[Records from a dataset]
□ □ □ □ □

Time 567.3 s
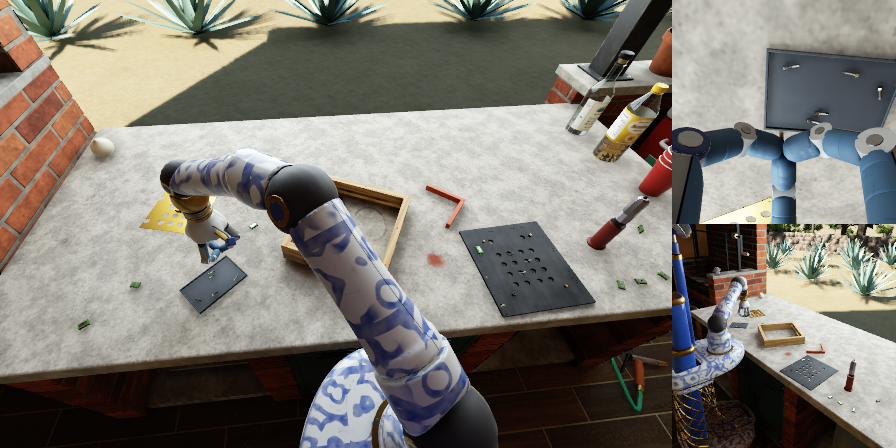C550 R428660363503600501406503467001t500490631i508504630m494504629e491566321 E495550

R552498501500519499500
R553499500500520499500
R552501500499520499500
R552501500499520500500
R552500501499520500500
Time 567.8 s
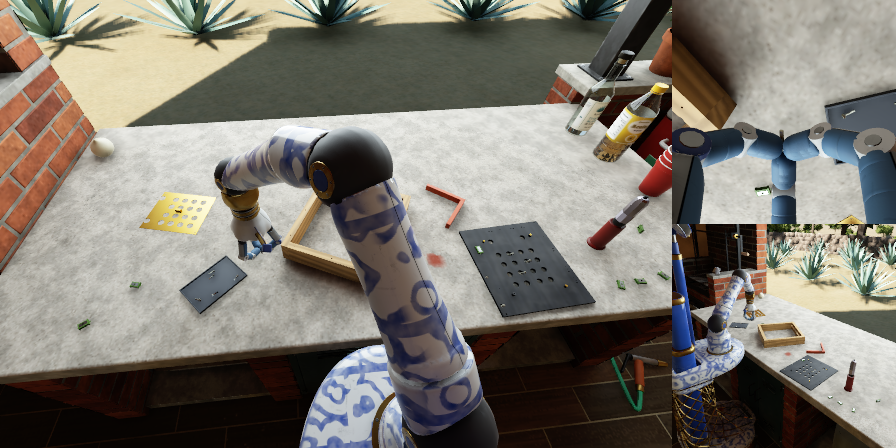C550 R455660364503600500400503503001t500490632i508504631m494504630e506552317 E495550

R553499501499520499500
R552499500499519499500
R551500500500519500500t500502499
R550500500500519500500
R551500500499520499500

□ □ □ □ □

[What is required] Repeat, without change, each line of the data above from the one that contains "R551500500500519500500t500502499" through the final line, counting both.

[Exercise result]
R551500500500519500500t500502499
R550500500500519500500
R551500500499520499500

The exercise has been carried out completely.